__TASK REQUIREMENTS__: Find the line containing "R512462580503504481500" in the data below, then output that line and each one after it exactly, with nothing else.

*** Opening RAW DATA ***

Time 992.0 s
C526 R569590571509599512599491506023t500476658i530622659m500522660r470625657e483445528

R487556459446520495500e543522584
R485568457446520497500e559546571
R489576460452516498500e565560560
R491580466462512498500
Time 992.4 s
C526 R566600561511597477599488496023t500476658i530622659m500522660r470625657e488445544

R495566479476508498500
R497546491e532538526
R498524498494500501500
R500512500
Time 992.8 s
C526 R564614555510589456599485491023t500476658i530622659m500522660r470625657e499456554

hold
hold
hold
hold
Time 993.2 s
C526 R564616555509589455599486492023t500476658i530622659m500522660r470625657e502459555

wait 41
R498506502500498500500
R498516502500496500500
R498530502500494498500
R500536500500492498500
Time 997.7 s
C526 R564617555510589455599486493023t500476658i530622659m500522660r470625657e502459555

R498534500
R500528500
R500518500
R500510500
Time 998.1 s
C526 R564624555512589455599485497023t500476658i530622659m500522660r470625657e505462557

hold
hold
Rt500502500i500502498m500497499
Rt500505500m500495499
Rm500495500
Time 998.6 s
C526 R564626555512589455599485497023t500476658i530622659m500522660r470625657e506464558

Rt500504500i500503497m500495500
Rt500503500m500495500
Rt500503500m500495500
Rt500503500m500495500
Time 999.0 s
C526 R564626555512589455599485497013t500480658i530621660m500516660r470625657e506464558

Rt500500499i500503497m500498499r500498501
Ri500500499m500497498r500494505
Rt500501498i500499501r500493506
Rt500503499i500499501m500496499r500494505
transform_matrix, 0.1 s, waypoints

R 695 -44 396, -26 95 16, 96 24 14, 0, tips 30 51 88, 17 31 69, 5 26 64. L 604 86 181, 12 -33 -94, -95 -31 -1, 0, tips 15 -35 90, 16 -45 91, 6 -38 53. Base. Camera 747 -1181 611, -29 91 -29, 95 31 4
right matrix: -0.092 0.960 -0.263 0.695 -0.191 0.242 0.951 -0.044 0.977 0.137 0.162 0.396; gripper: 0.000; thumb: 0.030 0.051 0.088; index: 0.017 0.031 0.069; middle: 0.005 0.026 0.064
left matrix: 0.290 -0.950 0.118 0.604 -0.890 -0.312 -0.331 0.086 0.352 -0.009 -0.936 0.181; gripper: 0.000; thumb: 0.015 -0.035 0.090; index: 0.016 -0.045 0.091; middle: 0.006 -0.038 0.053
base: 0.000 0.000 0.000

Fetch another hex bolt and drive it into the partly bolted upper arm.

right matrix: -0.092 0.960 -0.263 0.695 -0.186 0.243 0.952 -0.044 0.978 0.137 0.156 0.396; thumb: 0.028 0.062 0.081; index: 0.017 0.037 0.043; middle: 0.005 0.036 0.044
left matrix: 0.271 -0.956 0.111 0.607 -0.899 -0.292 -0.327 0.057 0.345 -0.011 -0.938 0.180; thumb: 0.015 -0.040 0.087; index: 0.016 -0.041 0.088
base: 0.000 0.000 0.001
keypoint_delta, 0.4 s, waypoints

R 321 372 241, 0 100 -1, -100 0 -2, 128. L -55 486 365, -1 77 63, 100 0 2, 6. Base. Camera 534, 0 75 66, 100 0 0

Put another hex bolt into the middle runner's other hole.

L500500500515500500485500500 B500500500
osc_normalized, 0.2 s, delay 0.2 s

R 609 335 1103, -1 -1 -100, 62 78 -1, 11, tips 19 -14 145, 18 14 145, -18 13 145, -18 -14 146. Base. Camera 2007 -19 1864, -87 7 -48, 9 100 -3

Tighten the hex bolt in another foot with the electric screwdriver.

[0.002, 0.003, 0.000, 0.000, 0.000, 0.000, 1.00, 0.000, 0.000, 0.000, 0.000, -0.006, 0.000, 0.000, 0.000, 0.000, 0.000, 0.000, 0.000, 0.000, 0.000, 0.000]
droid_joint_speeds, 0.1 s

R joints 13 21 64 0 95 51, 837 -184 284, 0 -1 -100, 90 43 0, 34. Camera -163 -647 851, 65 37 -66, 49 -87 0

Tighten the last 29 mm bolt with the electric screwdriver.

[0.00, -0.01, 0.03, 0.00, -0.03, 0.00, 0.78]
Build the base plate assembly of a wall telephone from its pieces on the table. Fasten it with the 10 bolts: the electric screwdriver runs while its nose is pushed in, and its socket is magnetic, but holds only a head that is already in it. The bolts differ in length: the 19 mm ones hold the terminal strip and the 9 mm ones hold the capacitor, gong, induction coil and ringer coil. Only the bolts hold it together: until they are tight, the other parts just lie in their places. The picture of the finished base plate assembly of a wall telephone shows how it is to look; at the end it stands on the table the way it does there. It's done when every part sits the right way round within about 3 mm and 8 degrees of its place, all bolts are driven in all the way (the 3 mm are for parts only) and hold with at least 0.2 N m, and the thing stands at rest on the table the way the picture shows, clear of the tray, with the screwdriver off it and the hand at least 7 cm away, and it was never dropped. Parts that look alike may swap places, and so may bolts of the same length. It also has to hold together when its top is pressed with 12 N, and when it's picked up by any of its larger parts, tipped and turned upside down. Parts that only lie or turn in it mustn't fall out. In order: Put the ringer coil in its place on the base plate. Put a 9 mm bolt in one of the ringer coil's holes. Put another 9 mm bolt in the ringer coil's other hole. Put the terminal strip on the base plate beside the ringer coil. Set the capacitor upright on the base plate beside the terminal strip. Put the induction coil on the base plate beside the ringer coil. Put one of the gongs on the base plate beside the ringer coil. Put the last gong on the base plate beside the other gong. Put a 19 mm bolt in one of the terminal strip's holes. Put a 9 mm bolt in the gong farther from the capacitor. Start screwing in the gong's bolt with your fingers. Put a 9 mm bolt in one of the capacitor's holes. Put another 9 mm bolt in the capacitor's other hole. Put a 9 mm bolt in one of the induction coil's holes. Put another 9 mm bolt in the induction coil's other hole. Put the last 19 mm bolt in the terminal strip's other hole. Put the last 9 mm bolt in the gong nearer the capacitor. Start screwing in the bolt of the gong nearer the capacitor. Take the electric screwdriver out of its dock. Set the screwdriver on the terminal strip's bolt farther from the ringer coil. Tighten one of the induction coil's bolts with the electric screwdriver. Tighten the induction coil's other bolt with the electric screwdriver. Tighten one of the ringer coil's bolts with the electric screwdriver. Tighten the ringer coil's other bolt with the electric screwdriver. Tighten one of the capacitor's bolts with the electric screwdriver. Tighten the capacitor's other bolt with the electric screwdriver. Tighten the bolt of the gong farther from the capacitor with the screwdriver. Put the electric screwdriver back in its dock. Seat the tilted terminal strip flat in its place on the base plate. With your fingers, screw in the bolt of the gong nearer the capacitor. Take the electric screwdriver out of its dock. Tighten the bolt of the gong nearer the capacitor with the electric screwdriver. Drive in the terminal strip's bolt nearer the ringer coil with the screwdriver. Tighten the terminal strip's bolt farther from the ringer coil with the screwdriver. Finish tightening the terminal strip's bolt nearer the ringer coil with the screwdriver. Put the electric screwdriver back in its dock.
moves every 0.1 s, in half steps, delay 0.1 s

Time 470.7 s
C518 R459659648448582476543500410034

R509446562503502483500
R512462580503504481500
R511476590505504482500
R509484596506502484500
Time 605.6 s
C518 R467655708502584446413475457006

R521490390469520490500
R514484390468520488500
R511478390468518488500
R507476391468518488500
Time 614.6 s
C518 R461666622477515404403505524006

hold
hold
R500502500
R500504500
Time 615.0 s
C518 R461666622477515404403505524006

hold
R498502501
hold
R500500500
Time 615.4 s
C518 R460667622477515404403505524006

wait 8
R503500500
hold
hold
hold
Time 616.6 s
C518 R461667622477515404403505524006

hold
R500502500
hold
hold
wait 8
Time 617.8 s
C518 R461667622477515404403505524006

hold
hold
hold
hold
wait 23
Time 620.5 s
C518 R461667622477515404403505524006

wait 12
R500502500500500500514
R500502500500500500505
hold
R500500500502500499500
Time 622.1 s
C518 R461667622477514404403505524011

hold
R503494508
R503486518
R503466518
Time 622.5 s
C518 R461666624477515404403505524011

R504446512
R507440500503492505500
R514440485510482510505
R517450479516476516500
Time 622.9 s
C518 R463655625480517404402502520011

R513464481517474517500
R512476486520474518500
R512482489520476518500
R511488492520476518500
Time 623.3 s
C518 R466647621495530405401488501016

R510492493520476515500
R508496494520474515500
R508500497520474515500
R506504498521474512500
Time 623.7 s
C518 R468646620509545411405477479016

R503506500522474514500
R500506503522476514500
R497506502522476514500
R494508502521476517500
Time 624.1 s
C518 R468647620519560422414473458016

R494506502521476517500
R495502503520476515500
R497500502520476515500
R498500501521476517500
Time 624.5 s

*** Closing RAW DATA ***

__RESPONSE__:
R512462580503504481500
R511476590505504482500
R509484596506502484500
Time 605.6 s
C518 R467655708502584446413475457006

R521490390469520490500
R514484390468520488500
R511478390468518488500
R507476391468518488500
Time 614.6 s
C518 R461666622477515404403505524006

hold
hold
R500502500
R500504500
Time 615.0 s
C518 R461666622477515404403505524006

hold
R498502501
hold
R500500500
Time 615.4 s
C518 R460667622477515404403505524006

wait 8
R503500500
hold
hold
hold
Time 616.6 s
C518 R461667622477515404403505524006

hold
R500502500
hold
hold
wait 8
Time 617.8 s
C518 R461667622477515404403505524006

hold
hold
hold
hold
wait 23
Time 620.5 s
C518 R461667622477515404403505524006

wait 12
R500502500500500500514
R500502500500500500505
hold
R500500500502500499500
Time 622.1 s
C518 R461667622477514404403505524011

hold
R503494508
R503486518
R503466518
Time 622.5 s
C518 R461666624477515404403505524011

R504446512
R507440500503492505500
R514440485510482510505
R517450479516476516500
Time 622.9 s
C518 R463655625480517404402502520011

R513464481517474517500
R512476486520474518500
R512482489520476518500
R511488492520476518500
Time 623.3 s
C518 R466647621495530405401488501016

R510492493520476515500
R508496494520474515500
R508500497520474515500
R506504498521474512500
Time 623.7 s
C518 R468646620509545411405477479016

R503506500522474514500
R500506503522476514500
R497506502522476514500
R494508502521476517500
Time 624.1 s
C518 R468647620519560422414473458016

R494506502521476517500
R495502503520476515500
R497500502520476515500
R498500501521476517500
Time 624.5 s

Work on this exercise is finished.